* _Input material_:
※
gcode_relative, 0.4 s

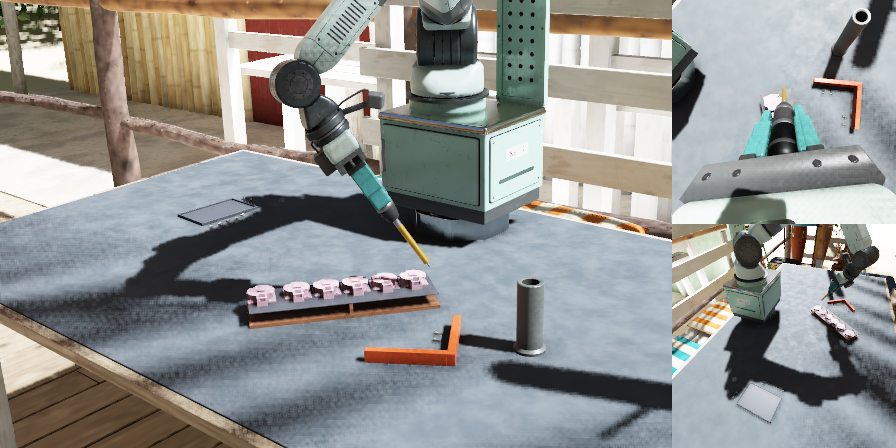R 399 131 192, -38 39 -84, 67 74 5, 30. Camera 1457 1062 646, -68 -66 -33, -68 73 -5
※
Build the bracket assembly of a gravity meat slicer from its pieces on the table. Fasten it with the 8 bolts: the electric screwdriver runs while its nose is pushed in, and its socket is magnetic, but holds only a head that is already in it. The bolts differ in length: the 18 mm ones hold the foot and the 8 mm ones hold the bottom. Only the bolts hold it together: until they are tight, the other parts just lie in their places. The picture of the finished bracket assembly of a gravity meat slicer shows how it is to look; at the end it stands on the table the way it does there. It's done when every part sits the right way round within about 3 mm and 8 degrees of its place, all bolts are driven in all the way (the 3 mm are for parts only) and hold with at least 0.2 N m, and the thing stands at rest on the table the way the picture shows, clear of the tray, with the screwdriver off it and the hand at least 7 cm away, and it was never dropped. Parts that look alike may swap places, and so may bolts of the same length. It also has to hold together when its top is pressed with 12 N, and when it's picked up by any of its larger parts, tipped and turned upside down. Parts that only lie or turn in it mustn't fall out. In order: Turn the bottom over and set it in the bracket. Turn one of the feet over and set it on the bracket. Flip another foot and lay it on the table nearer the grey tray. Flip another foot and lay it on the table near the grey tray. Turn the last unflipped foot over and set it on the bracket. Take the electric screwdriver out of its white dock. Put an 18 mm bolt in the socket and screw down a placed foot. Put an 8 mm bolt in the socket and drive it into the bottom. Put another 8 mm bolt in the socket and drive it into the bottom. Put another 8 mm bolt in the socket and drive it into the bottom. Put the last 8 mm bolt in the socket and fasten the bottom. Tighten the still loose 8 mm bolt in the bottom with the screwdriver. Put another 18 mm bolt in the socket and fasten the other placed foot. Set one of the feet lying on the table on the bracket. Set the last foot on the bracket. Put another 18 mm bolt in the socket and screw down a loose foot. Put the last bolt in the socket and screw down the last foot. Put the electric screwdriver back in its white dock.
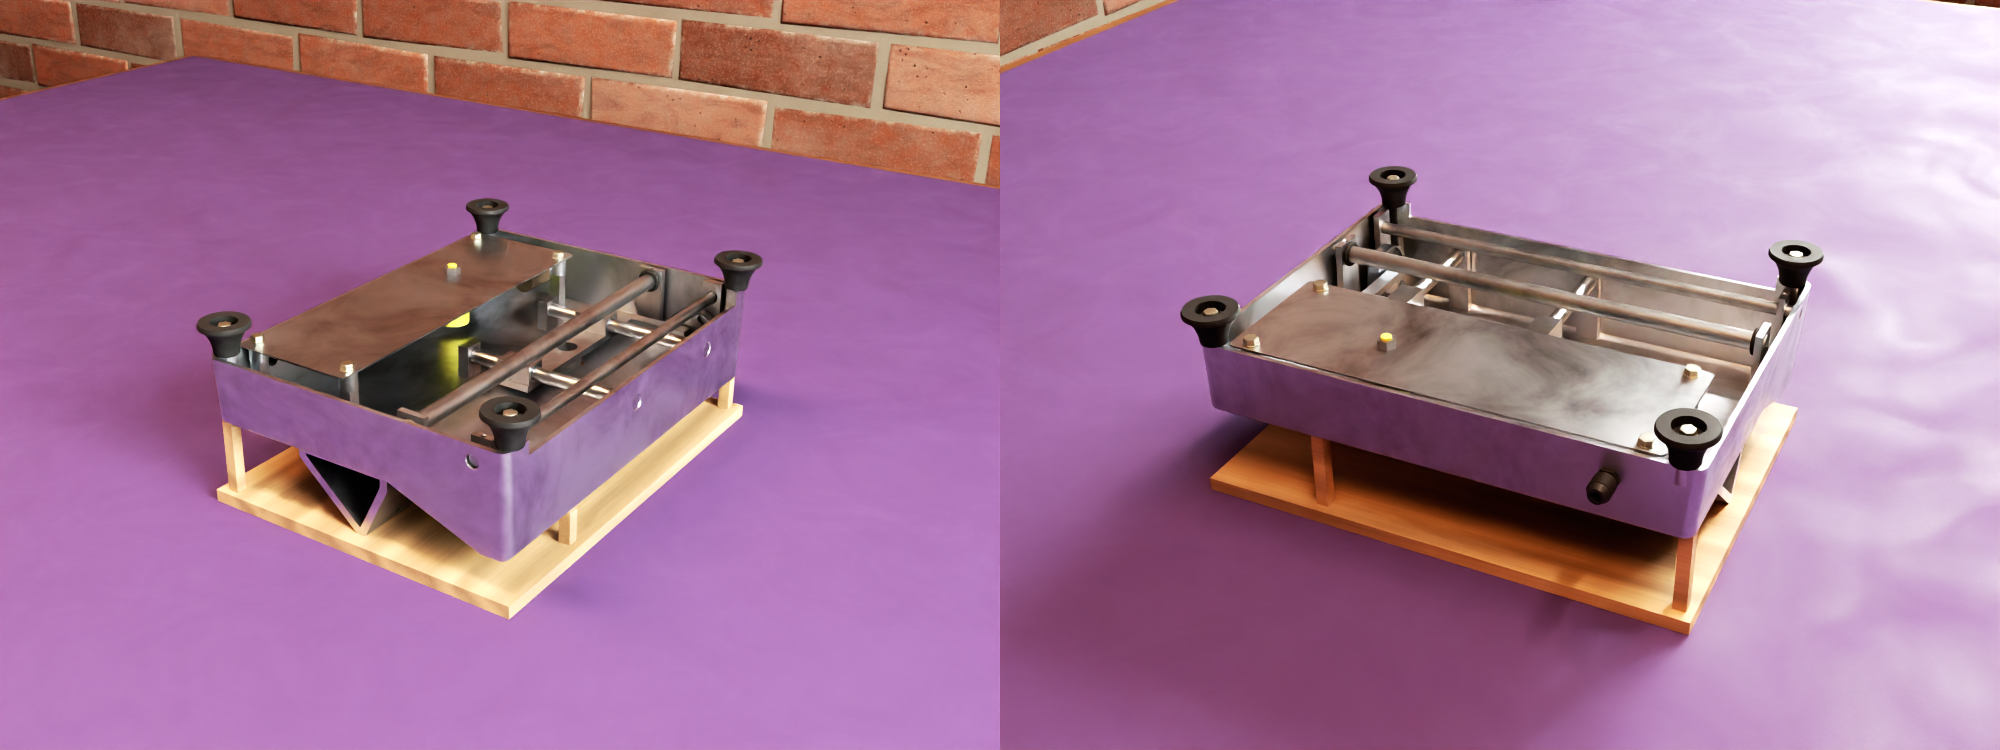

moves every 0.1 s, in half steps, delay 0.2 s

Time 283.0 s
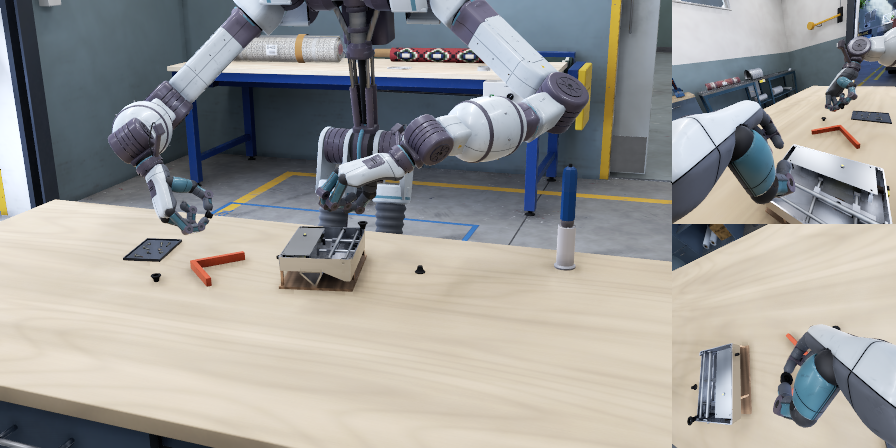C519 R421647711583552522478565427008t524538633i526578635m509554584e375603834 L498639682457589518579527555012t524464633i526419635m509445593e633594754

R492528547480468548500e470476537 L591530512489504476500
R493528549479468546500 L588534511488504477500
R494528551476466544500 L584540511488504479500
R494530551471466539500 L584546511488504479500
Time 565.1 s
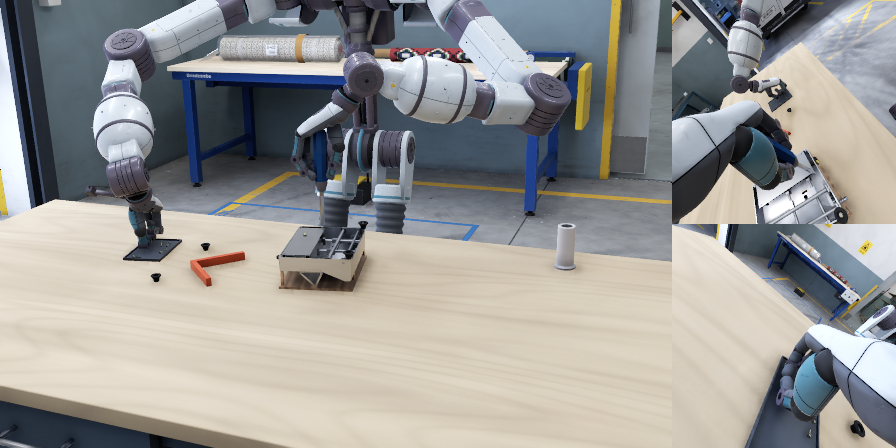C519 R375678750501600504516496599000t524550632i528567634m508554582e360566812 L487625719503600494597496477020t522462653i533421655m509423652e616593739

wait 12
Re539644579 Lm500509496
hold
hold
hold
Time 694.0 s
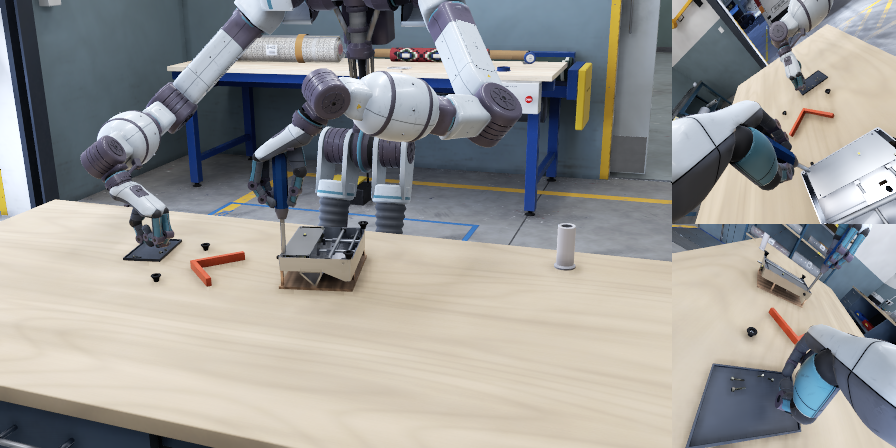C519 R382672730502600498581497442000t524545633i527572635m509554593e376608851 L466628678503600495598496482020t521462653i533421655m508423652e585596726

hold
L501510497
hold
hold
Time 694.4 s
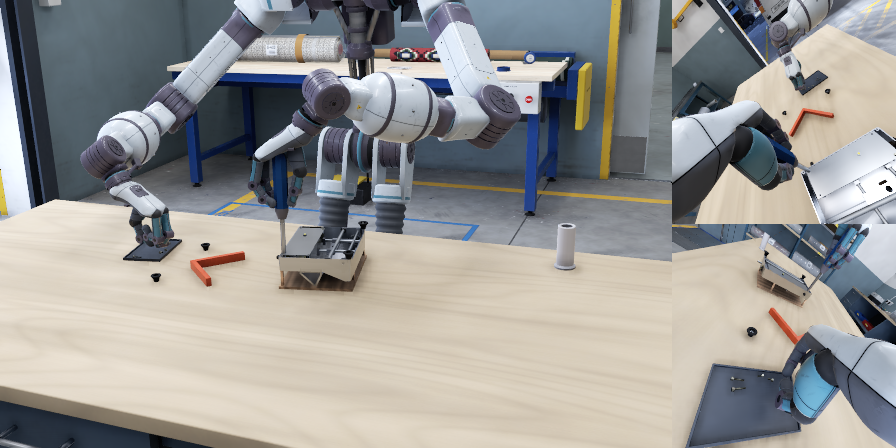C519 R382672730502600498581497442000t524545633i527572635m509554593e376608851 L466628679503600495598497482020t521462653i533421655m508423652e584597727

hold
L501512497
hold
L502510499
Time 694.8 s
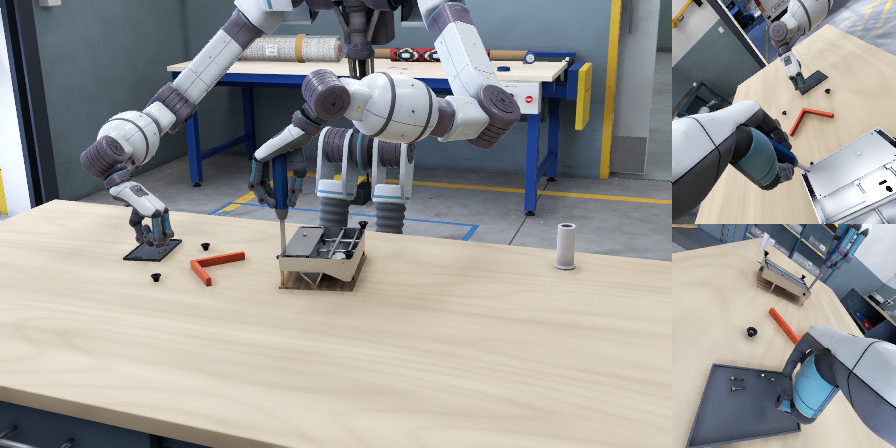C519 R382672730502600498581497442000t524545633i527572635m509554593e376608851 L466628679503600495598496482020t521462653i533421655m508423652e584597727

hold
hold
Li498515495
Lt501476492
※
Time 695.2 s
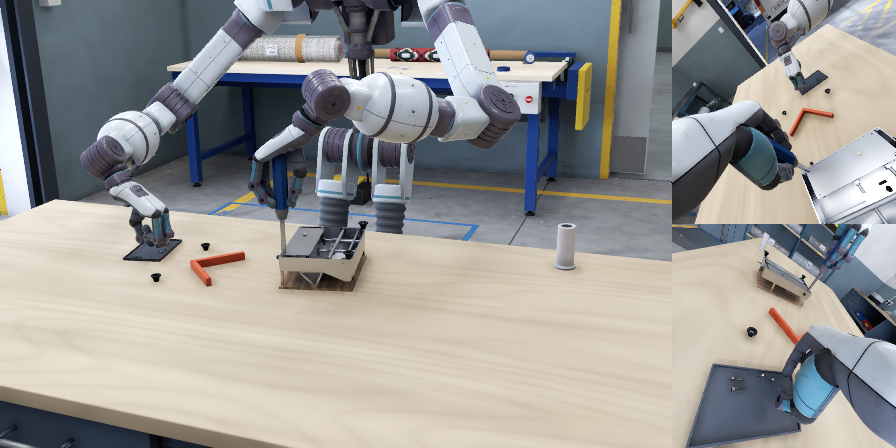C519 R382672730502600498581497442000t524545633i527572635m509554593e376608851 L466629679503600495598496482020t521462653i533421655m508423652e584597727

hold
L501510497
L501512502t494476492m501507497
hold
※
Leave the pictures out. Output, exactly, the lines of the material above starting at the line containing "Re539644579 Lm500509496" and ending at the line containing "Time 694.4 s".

Re539644579 Lm500509496
hold
hold
hold
Time 694.0 s
C519 R382672730502600498581497442000t524545633i527572635m509554593e376608851 L466628678503600495598496482020t521462653i533421655m508423652e585596726

hold
L501510497
hold
hold
Time 694.4 s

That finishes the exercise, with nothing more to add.